Tuesday, 6 July 2010

Penrith. Submission on metro strategy

Penrith’s status as a regional city will help ensure that ratepayers enjoy the benefits of Sydney’s growth during the next 25 years, according to Penrith Mayor Kevin Crameri when commenting on council’s submission to the Metropolitan Strategy review. “Under our regional city status there will be a greater diversity and range of quality jobs, commercial, retail, health, cultural, recreation, entertainment, and lifestyle opportunities for ourselves and our children.” Cr Crameri said the strategy review again reinforceed the need for “adequate” infrastructure support from government.


Region. Metcash to expand

The board of food wholesaler Metcash has decided to establish a "mega-distribution centre" in Western Sydney adding to its centres in Silverwater and Blacktown. The company is yet to choose from two locations for the centre. "Over the next 12 to 18 to 24 months, we will slowly, slowly move dry, frozen, chilled, liquor, convenience store distribution onto the mega-distribution centre," Metcash CEO, Andrew Reitzer, said.


Region. Employment of apprentices

This year marks 100 years of training apprentices at EnergyAustralia, with more than 4000 apprentice line workers, electrical mechanics, cable jointers and motor mechanics joining the company since 1910. Executive manager of learning and development, Tom Emeleus, said EnergyAustralia hoped to employ about 160 apprentices next year, adding to the 600 apprentices already in training at Silverwater, Meadowbank, Wallsend and Muswellbrook. The class of 2011 will be the first to begin their training at EnergyAustralia's new state-of-the-art Silverwater Learning Centre to be completed by early next year.


Baulkham Hills. $10.5 million upgrade

Food and beverage group, National Foods, will spend $10.5 million to upgrade its facility, at Baulkham Hills, following plans to close its Wetherill Park plant by March 2012. “We will be transferring volume across to the Baulkham Hills site. The upgrade will be around new equipment and also up-skilling our people to deal with the new equipment and new products,” said a spokeswoman for the Japanese-owned company. An undecided number of additional jobs would be created.


Penrith. ATO office is 20 years old

The Australian Taxation Office, the tallest building in Penrith, has been in the city for 20 years. About 40 per cent of the ATO's customer-service staff work in the Penrith office, making it the largest call centre in the country, according to a spokesperson. Penrith Valley Chamber of Commerce CEO, Jill Woods, said bringing work closer to where people live benefits everyone. A spokesman for Penrith City Council said council hoped to see more government offices in the city.


St Marys. $14 million bus depot

Between 100 and 200 buses are based at St Marys after ComfortDelGro Cabcharge (CDC)unveiled its new $14 million depot in Lee Holm Drive. The 28,000-square-metre facility is a control centre for CDC's Westbus operations, 164 drivers, 19 mechanics and support staff which ensure the operation of 1035 bus services every week day.

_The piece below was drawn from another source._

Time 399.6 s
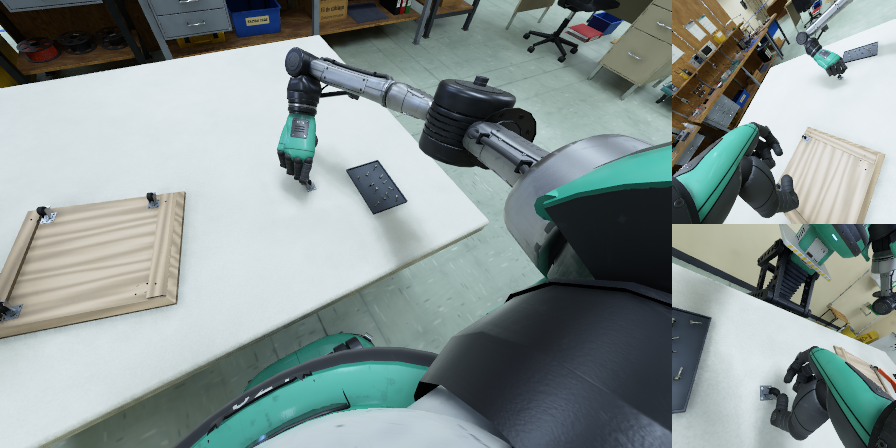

South-West. Gas plant not allowed

AGL will not be permitted to construct a gas treatment plant at Varroville in Sydney’s south west, said the Minister for Planning, Tony Kelly, following discussions with the Department of Planning and Campbelltown City Council about the company’s proposed Camden Gas Project. AGL has written to the department confirming it would remove the gas treatment at Varroville from its plans. The processing facility was part of an expansion of AGL’s Camden Gas Project operations.


Region. Special rate variations aproved

The Minister for Local Government, Barbara Perry, has approved special rate variation applications by three local government authorities in Western Sydney, for the 2010-11 financial year. The variations are: Camden 4.5 per cent, Blue Mountains 4.4 per cent and Parramatta 4.9 per cent. Campbelltown withdrew its application. “Applications also had to show a strong business case showing the need for the increase,” the minister said. A special rate variation allows councils to lift their rates above the rate peg of 2.6 per cent in order to fund a specific project.


Region. Councils refuse applications

Blacktown, Camden, The Hills, Hawkesbury, Campbelltown, Holroyd, Liverpool and Penrith councils are among 16 local government authorities which are refusing to process applications for new house and land sub-divisions in protest at the state government's cap on developer levies. The cap means councils must bear any cost above $20,000 for new drainage, roads, lighting and sewerage in new estates. Clr Alison McLaren, president, of the Western Sydney Regional Organisation of Councils (WSROC), said some councils had given up trying to talk to government and had started talking directly to developers to try to convince them to pay up. A spokesman for Planning Minister,Tony Kelly, said the department was still discussing the issue with councils.